Na missa, a que presidiu ontem de manhã na Sé de Faro, na qual foi evocado o centenário do nascimento de Chiara Lubich, D. Manuel Quintas disse ter sido a “sensibilidade profunda pela unidade que brota do Pai e se manifesta e constrói na pessoa de Cristo que impeliu Chiara e as suas companheiras – reunidas em 1943 após a missa em dia de Cristo Rei à volta do altar, fascinadas pela liturgia desse dia – a se entregarem totalmente a Cristo”.

Foto © Samuel Mendonça/Folha do Domingo

O bispo diocesano lembrou que a italiana, “marcada pelo sofrimento humano presente na sua cidade de Trento reduzida escombros pelos bombardeamentos da Segunda Guerra Mundial, decidiu com as companheiras acolher e seguir o evangelho como palavra viva, deixando-se elas próprias transformar pela sua força”. “Esta decisão tornou-se o rastilho que «incendiou» as suas vidas e se transformou numa poderosa revolução silenciosa, mas profundamente eficaz, capaz de tudo incendiar à sua volta como um fogo inextinguível, o fogo do amor, fogo que viria a dar origem à Obra de Maria e ao Movimento dos Focolares”, referiu na missa transmitida em direto na página de Facebook do jornal Folha do Domingo.

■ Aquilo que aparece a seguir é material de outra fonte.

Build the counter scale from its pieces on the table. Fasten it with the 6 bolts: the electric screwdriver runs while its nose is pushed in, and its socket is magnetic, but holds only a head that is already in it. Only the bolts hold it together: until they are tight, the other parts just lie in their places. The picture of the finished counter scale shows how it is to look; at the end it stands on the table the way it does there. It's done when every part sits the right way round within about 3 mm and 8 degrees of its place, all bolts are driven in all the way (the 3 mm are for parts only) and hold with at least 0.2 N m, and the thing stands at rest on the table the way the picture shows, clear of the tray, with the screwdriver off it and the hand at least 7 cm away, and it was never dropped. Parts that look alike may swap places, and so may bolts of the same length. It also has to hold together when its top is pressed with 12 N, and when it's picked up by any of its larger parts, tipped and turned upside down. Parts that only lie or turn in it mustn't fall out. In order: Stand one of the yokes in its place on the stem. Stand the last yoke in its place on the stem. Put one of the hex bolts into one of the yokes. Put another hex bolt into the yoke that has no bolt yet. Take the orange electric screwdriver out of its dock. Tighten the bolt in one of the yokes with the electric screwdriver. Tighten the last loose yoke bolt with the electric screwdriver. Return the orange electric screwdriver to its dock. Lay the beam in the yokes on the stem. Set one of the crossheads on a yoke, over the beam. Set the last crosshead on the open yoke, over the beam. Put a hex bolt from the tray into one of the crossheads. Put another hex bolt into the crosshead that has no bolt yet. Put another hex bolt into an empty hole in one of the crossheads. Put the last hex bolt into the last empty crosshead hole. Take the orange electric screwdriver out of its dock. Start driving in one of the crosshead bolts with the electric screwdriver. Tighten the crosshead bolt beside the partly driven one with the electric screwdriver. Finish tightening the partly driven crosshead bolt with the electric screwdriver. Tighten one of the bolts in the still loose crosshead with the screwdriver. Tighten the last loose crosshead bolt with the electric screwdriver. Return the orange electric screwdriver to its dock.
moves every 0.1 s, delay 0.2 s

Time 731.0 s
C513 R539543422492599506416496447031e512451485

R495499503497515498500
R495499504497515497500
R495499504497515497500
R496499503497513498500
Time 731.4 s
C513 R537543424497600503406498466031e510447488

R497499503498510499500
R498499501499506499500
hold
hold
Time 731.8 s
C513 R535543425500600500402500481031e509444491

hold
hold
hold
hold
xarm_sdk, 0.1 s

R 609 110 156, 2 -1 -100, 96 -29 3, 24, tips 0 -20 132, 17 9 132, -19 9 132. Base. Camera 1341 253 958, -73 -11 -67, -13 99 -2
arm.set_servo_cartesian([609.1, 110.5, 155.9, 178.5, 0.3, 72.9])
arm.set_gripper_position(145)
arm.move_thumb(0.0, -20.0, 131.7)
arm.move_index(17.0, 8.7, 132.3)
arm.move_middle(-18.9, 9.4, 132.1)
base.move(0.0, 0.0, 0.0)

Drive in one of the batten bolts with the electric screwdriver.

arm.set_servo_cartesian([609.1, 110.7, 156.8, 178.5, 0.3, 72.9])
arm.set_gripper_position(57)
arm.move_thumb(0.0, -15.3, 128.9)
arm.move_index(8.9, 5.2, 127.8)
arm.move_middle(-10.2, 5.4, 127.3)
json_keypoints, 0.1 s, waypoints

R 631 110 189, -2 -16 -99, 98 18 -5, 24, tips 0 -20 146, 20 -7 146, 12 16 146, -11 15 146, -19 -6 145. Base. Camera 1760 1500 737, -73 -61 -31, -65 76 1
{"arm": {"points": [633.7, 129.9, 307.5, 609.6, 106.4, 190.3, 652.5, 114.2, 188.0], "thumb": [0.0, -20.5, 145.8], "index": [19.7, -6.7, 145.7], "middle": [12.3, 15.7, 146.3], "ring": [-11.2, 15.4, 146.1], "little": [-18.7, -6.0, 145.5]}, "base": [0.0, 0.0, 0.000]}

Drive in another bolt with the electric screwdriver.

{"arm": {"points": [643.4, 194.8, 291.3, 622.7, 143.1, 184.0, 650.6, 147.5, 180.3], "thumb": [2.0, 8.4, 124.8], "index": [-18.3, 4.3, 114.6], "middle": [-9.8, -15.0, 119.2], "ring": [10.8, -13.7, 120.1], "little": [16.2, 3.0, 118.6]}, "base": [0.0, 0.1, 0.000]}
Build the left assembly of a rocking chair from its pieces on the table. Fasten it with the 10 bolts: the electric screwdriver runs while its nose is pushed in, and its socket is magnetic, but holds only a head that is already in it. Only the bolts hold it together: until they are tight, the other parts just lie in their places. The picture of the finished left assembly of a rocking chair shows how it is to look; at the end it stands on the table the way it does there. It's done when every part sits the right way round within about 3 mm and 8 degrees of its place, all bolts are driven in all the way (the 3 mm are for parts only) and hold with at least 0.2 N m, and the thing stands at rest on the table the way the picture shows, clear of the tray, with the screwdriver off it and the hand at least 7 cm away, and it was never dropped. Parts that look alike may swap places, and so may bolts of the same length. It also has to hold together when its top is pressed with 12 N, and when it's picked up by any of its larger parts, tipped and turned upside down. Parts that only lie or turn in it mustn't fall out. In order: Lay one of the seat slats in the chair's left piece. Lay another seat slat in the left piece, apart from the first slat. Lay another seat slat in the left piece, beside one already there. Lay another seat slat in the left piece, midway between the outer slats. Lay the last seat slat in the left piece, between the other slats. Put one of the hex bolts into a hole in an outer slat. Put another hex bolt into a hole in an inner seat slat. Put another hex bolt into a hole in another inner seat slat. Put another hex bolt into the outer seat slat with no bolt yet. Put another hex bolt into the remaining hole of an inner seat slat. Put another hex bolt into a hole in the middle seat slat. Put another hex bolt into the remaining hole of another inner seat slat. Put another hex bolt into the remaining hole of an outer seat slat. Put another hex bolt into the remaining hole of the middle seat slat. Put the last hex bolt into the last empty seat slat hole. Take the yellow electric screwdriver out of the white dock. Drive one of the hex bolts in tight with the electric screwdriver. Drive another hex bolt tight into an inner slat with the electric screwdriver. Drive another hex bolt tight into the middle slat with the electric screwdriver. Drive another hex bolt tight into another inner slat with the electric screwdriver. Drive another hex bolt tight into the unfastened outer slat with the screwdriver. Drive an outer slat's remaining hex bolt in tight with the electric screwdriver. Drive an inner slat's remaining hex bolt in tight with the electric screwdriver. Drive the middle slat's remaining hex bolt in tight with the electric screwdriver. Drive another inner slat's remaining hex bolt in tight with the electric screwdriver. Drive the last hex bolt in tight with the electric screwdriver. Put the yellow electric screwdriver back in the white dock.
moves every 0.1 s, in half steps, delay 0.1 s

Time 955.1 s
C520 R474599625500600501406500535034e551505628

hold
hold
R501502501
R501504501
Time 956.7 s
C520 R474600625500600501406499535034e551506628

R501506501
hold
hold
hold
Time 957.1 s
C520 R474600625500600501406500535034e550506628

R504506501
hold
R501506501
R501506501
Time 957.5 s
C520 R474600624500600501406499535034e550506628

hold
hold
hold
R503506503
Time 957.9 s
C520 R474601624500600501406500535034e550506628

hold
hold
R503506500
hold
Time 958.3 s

O bispo do Algarve disse que “a Obra de Maria pode ser comparada a uma árvore de um só tronco, ao sentido da unidade, mas com muitos ramos, ou seja, com muitas expressões”, lembrando as inúmeras que constituem o movimento. D. Manuel Quintas lembrou que Chiara “assumiu como ideal da sua vida” o “pedido de Jesus: «que todos sejam um»”, na promoção da “unidade que não significa uniformidade, mas respeito pela diversidade, pela diferença”.

D. Manuel Quintas lembrou que o Movimento dos Focolares, “aprovado pela Santa Sé, foi igualmente reconhecido pelas Igrejas Ortodoxa, Anglicana, Luterana, bem como por diversas religiões e organismos culturais internacionais”. “O desejo de unidade e comunhão, qual semente lançada no coração de cada ser humano, transforma-se num grande desejo de construção da grande família humana, aliás o grande sonho do Papa Francisco presente na recente encíclica Fratelli Tutti”.

O bispo do Algarve reconheceu que também a Diocese do Algarve “é beneficiada com a presença de todos aqueles que inspiram no seu carisma e na sua espiritualidade a sua vocação batismal e também o seu testemunho de Cristo”, com o qual “contagiam e enriquecem” Igreja algarvia.

Ontem foi ainda inaugurada no salão de atos da própria catedral de Faro uma exposição itinerante alusiva à vida e obra de Chiara Lubich sob o tema “Celebrar para encontrar Chiara Lubich” que ficará patente ao público nos próximos meses no mesmo horário das visitas à catedral. “Não deseja ser uma recordação ou uma comemoração, mas a possibilidade de encontrar Chiara Lubich e o seu carisma”, afirmou Dina Figueiredo, do Movimento dos Focolares.